JPvVvB: You have come to photographic art rather later in life. Do you feel having been primarily a photographer in the digital age (during which we see more and more “Photo Based Art vs straight photography) has forged your style into what we see today?
CE: I started shooting more than thirty years ago … before digital photography swept the world. Because I was primarily attracted to color, my film of choice was Fuji Velvia. As it was a slide film, I never edited any of my images after I shot them. I was practicing law when personal computers started to gain popularity. I embraced the new technology … even as most of my colleagues were clinging to dictation. Of course, I was using the pc strictly for word processing. Then I heard about Photoshop. My early efforts at using the program were quite crude and, like most photographers, I used it largely for editing. Finally, I could work in a (digital) darkroom. Gradually my skills improved and, during the time I was studying for my MFA, I began to appreciate the possibilities of using layers to create work. I quickly saw I could work the way a painter works, ‘’building’’ an image rather than ‘’finding’’ one.
So to answer your question, I think my gravitation to photo-based art has less to do with having become a photographer in the digital age and more about feeling myself to be a painter who uses photography. In this regard, every element of my images is something I have photographed … but I use the photographic fragments to make layered works that read like paintings.
JPvVvB: Following the progression in your work I detect a slow change in style (From the more detailed, more muted pieces in Xanadu to the bolder floral forms in the later(?) floral series, where do you see your art going and what determines your direction? What is next?

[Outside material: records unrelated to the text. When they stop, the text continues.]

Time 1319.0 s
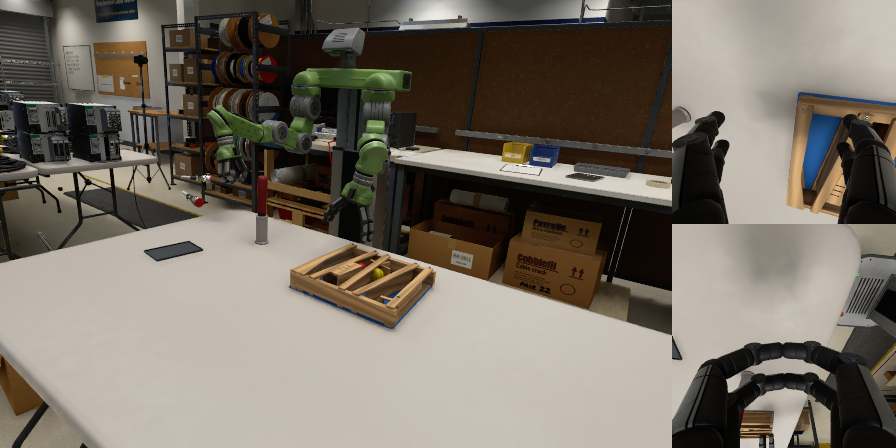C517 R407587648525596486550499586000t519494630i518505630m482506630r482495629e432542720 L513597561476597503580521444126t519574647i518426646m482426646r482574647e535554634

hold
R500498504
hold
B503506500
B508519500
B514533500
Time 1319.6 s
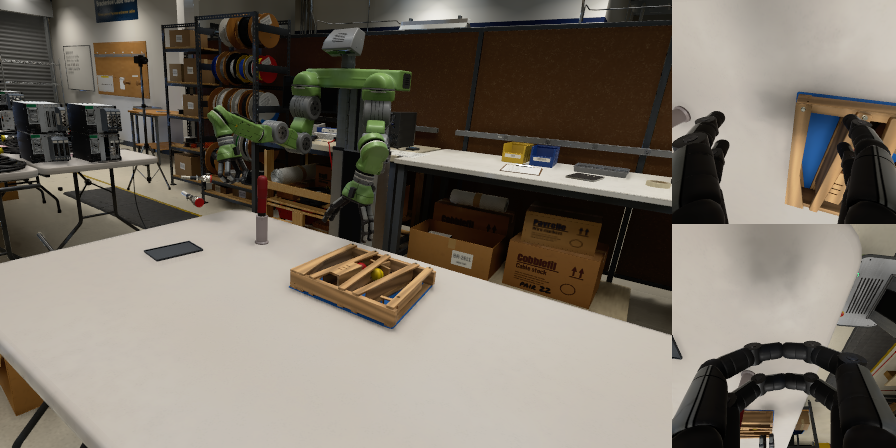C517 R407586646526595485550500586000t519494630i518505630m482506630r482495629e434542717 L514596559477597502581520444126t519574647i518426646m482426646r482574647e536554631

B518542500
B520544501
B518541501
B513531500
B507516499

CE: The visual language hasn’t really changed insofar as it involves layering and collage, pastoral and urban imagery, contrasting textures etc. But the color palette and the ostensible subject matter seems to change depending on my response to what is going on in the world and in my life. Some of the earlier images to which you refer were created in the run up to the 2016 election and its aftermath. They are more than muted, they are pretty dark as was my mood at that time. The evolution to more colorful floral forms came about in response to the Covid pandemic. Being in lockdown stimulated a craving for something uplifting and beautiful. As winter gave way to spring in 2021, when it seemed the end of the pandemic might be in sight, many artists appeared to be drawn to floral imagery. Then came Omicron 1 and 2.

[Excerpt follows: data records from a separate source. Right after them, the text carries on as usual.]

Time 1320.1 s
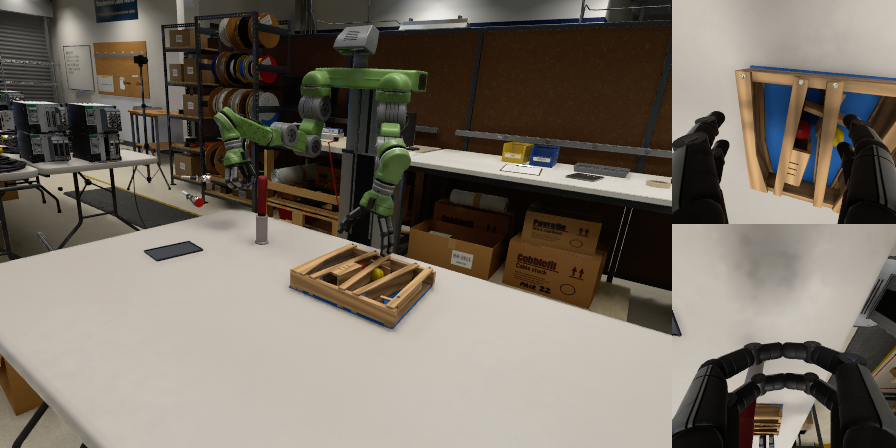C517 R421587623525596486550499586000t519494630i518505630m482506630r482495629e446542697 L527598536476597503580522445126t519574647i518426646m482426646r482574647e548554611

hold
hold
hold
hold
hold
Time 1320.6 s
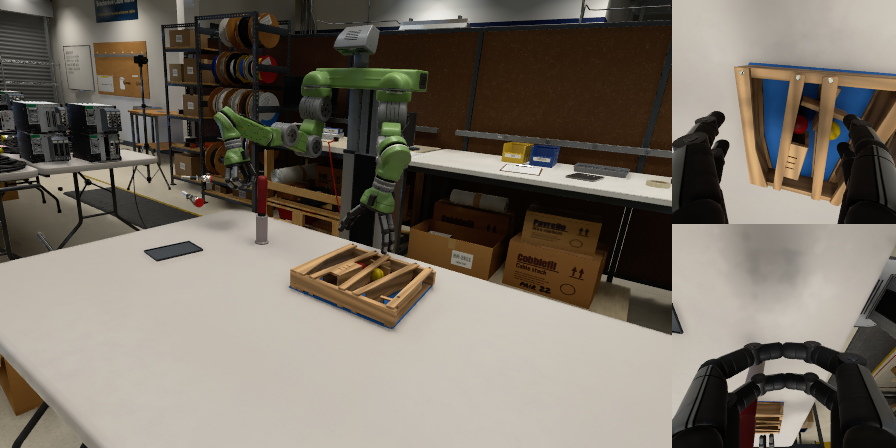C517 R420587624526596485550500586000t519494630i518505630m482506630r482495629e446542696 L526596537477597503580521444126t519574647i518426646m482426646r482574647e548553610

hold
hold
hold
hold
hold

For me, the Undercurrents series speaks to this conflict between hope (that the pandemic would finally disappear) and the sinking feeling we were being pulled under again. Even the newer flower images with their sensational color palettes are marred and bruised. But they are a little less junked up with urban detritus.

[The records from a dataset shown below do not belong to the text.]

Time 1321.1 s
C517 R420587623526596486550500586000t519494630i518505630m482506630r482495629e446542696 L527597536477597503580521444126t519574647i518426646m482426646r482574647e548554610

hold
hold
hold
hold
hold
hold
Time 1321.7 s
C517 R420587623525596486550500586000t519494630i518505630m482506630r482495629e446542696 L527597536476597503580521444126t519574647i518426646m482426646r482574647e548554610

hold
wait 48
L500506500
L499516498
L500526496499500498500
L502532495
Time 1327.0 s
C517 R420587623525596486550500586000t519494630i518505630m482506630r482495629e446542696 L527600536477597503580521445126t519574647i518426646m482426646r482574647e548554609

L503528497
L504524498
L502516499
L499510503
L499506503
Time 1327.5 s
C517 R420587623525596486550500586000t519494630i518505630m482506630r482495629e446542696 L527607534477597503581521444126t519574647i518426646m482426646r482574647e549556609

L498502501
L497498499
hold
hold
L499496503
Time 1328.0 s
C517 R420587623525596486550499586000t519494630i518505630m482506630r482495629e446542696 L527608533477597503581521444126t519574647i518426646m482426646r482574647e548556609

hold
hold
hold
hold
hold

As for what is next, I have no idea. My process is an intuitive one in that I don’t start with an idea but rather with some imagery that attracts my attention. I build the piece in a spontaneous manner. But at every step in the process I have to make a choice … and those decisions are an unconscious reflection of what’s going on inside my head. I spend a lot of time reading about and listening to the news … so it’s safe to say my thoughts will continue to be on the world situation and the immediate threat level of the pandemic. Accordingly, the imagery may get dark again or, in an act of defiance (maybe an attempt to assert control), it may get wilder and more colorful.